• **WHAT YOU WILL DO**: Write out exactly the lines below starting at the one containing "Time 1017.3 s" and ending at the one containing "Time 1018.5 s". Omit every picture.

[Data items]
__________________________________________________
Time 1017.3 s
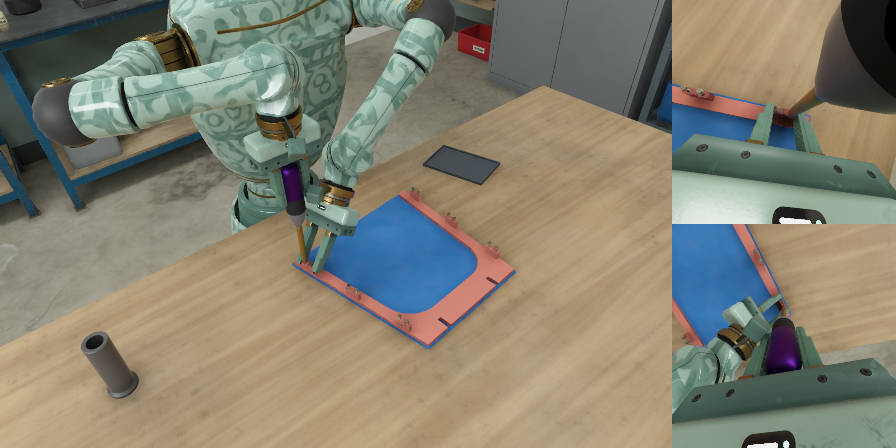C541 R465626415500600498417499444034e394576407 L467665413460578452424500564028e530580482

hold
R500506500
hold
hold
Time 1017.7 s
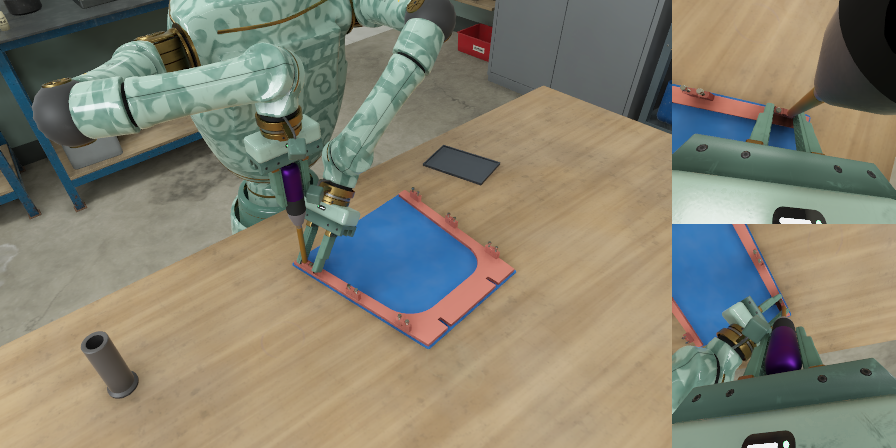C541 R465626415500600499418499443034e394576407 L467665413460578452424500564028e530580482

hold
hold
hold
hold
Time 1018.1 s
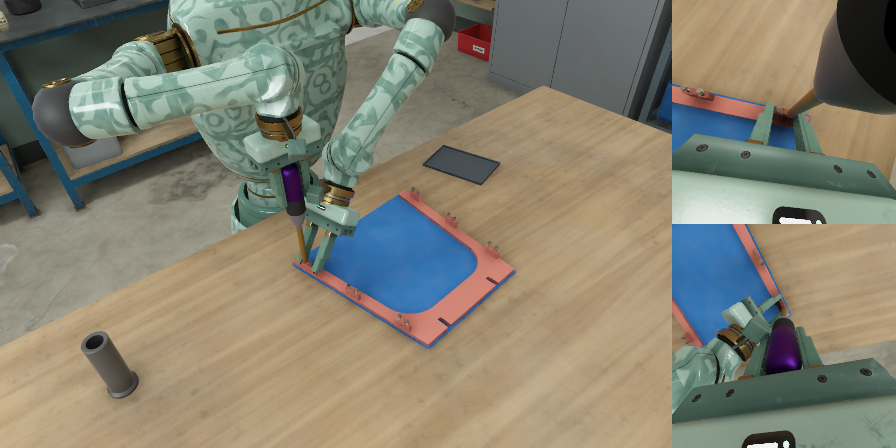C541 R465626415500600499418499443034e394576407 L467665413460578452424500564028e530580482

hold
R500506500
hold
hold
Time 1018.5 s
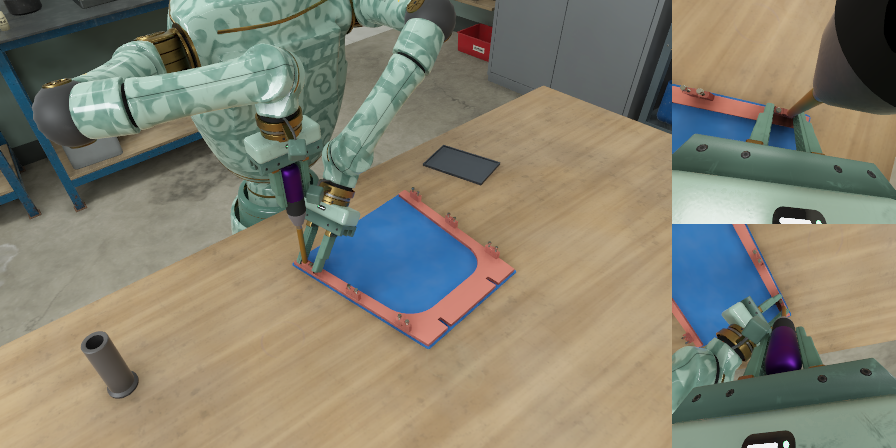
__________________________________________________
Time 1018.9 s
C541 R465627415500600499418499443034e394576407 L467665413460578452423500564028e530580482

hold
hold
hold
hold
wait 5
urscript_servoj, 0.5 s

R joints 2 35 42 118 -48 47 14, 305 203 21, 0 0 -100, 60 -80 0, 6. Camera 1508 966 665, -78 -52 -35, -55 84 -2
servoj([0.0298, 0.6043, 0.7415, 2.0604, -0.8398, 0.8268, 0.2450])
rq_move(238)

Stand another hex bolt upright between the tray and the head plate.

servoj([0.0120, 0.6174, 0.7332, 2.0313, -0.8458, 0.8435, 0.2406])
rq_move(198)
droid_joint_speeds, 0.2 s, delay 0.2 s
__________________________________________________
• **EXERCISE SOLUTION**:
Time 1017.3 s
C541 R465626415500600498417499444034e394576407 L467665413460578452424500564028e530580482

hold
R500506500
hold
hold
Time 1017.7 s
C541 R465626415500600499418499443034e394576407 L467665413460578452424500564028e530580482

hold
hold
hold
hold
Time 1018.1 s
C541 R465626415500600499418499443034e394576407 L467665413460578452424500564028e530580482

hold
R500506500
hold
hold
Time 1018.5 s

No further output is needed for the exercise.